The hackers’ best friends… No one has been able to escape the news and numerous commentaries on the recent high profile breaches. Evidently, hackers are no longer lonely teenagers in their back room trying to impress their friends: today’s cybercrime industry has evolved and automated itself to improve efficiency, scalability, and profitability with a clear intent on obtaining information that can be monetised. With the Internet as their superhighway, they have no boundaries. Perversely, the hackers’ best friends are those very same businesses with their inadequate and often outdated information security practices, as well as those very individuals whose identities end up being stolen – particularly when they don’t keep their antivirus and firewalls up to date and don’t check the privacy settings on the many social networking sites they frequent, or fall prey to phishing attacks!

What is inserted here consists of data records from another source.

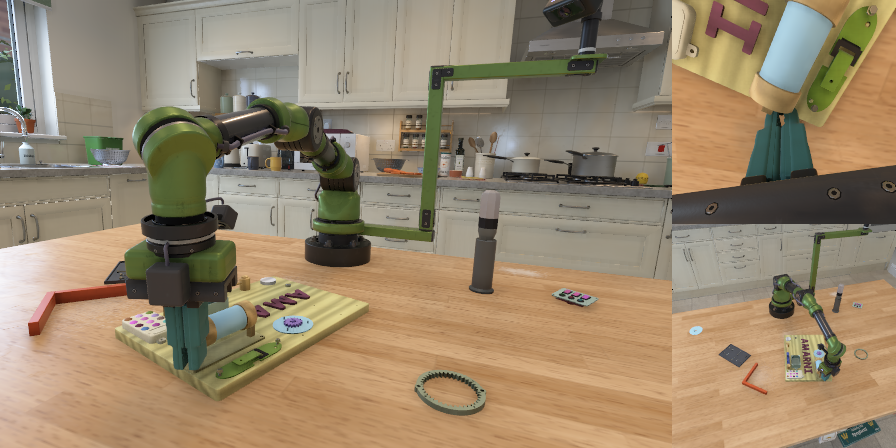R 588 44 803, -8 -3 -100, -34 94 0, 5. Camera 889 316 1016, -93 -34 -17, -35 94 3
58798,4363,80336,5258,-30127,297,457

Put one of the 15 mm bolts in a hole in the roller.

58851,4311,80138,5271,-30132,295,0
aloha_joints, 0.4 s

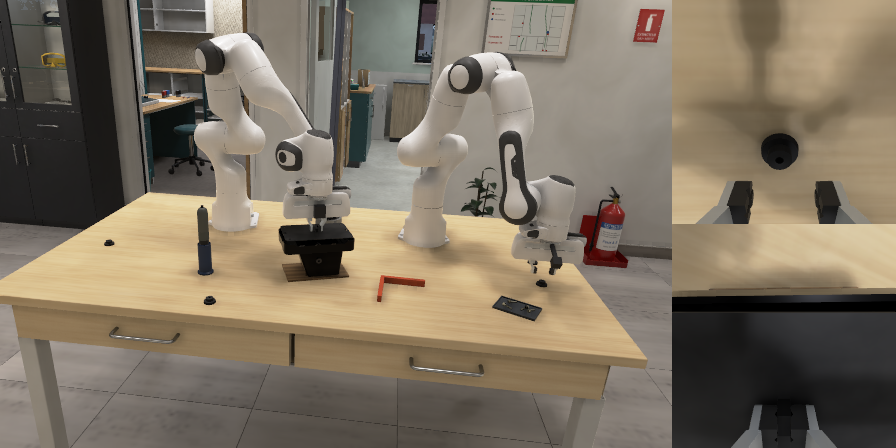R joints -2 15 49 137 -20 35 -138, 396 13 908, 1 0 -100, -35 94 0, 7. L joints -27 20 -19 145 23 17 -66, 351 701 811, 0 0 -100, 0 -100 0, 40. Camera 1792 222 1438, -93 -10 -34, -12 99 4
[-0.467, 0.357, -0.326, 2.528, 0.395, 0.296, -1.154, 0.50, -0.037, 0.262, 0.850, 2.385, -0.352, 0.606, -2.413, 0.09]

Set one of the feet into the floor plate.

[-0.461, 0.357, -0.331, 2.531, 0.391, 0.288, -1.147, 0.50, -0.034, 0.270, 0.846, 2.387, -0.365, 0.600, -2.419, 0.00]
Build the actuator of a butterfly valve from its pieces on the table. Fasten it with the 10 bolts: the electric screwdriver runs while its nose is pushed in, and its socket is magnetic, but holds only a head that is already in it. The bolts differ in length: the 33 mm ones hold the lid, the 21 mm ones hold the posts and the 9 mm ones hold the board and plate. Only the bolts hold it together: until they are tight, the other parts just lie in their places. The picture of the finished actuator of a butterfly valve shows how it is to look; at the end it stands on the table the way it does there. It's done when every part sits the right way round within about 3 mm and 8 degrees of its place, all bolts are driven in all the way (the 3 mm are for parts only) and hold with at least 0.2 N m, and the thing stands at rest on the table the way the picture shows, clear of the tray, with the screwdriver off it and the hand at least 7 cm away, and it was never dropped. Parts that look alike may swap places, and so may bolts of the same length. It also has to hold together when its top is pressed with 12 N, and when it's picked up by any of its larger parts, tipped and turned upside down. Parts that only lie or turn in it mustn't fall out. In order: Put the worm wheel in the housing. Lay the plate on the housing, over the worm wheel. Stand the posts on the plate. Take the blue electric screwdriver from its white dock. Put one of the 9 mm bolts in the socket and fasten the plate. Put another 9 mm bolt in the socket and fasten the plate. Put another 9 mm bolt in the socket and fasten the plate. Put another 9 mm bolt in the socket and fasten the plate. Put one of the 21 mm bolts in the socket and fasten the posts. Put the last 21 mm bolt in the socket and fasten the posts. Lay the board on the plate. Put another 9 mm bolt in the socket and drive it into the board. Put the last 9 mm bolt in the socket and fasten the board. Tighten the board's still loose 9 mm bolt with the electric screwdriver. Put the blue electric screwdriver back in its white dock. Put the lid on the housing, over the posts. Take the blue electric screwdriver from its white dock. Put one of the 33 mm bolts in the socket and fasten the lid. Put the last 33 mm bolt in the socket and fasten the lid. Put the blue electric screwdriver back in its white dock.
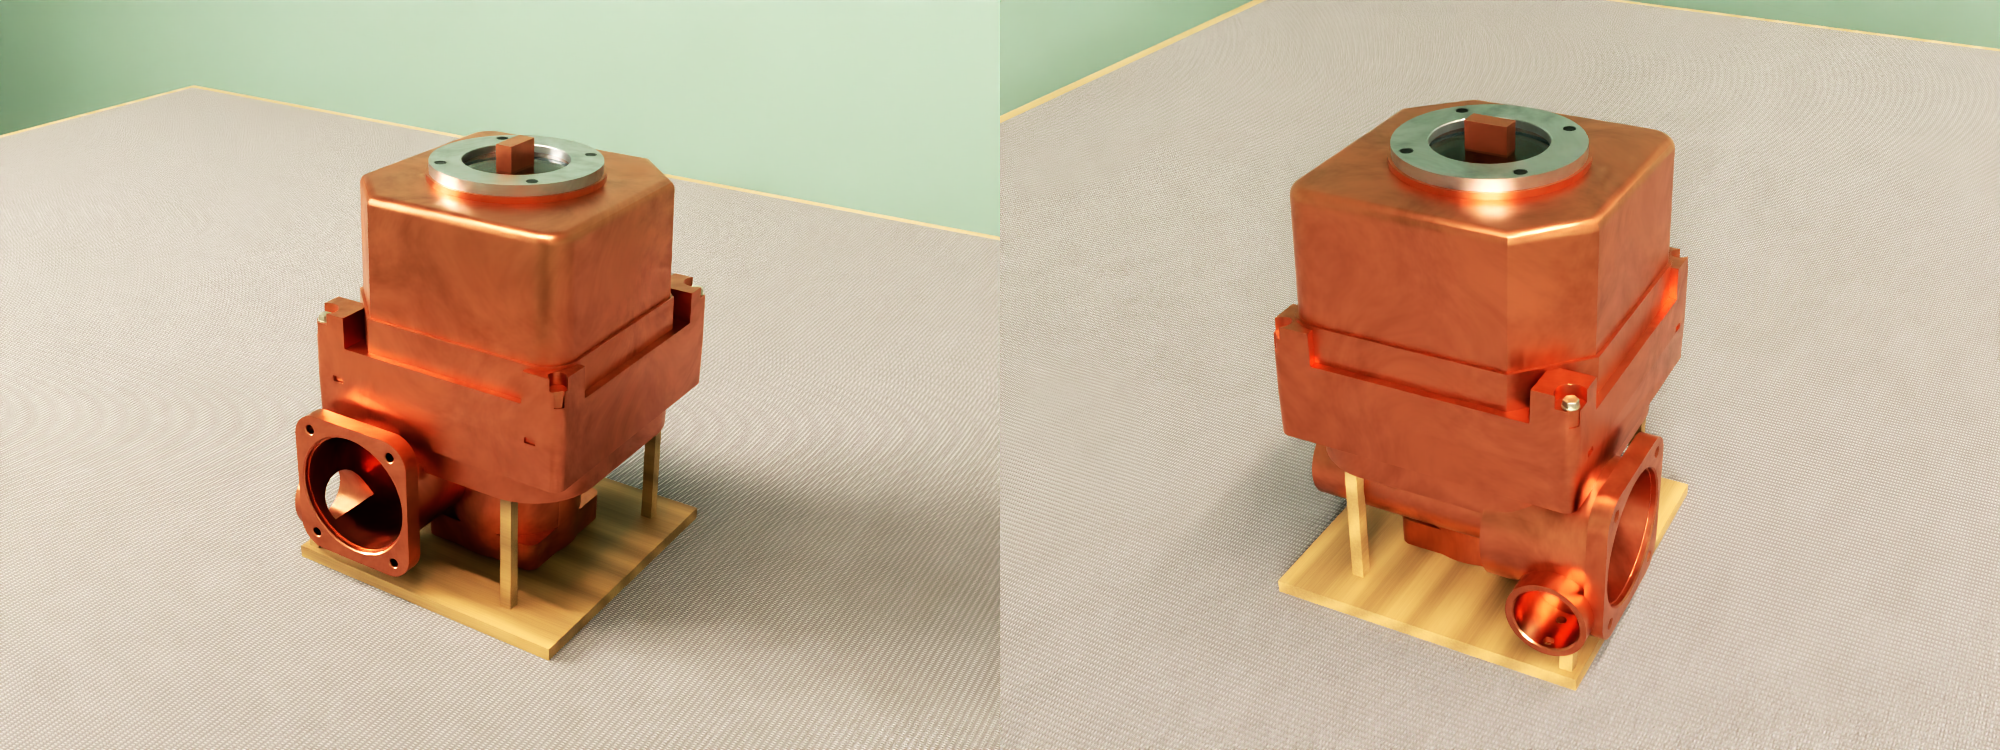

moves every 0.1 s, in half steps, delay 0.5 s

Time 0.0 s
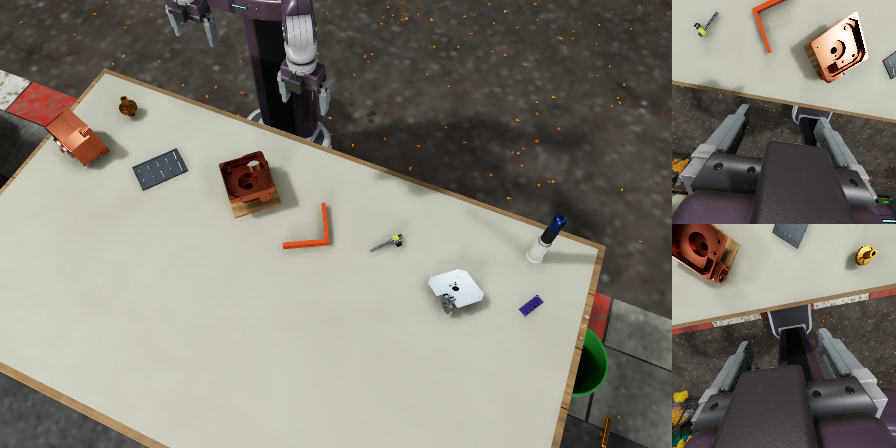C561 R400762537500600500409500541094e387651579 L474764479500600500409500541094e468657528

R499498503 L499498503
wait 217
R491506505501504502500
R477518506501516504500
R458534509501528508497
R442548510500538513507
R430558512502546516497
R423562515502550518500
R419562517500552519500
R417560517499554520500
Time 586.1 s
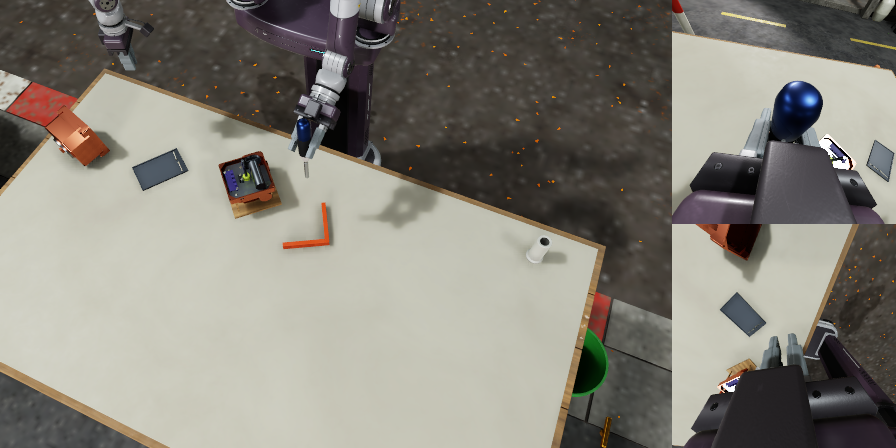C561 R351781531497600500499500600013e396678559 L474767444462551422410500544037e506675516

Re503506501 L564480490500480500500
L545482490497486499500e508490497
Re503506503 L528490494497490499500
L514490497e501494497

Speaking at the Worldwide Cybersecurity Summit on 1st June 2011, Sir Michael Rake, Chairman of the BT group, expressed the view that awareness of cybercrime and the necessity of protecting corporate and personal data are not as highly prioritised at board level as they should be. In parallel, governments around the world are looking to strengthen oversight and enforcement, and business leaders are now focusing on enterprise risk management as a strategic business driver.
Compliance in silos…
Governance and Risk Management are familiar topics in the Board Room. It is therefore surprising that companies always feel under pressure to meet compliance deadlines of one type or another and often panic to implement solutions they believe will address the most visible, urgent or potentially costly to ignore regulation looming on the horizon, without even putting this into the context of the existing enterprise risk management framework. Many businesses are now on their second or third cycle of trying to automate processes related to compliance with specific policies, industry standards, and government regulations. With requirements evolving, companies find themselves with discrete solutions for PCI DSS, Data Protection, FSA, SOX and others. Although these businesses have achieved some successes with their initial projects, much of the success has been short lived, and costly. Suppliers of such solutions are often guilty of perpetrating this vicious circle by describing their offering as the next “silver bullet” and such solutions became expensive to maintain and impossible to integrate or scale. More specifically, investments in information security get more and more difficult to secure as sustainability cannot be demonstrated to the Board. And then you get the next high profile data breach…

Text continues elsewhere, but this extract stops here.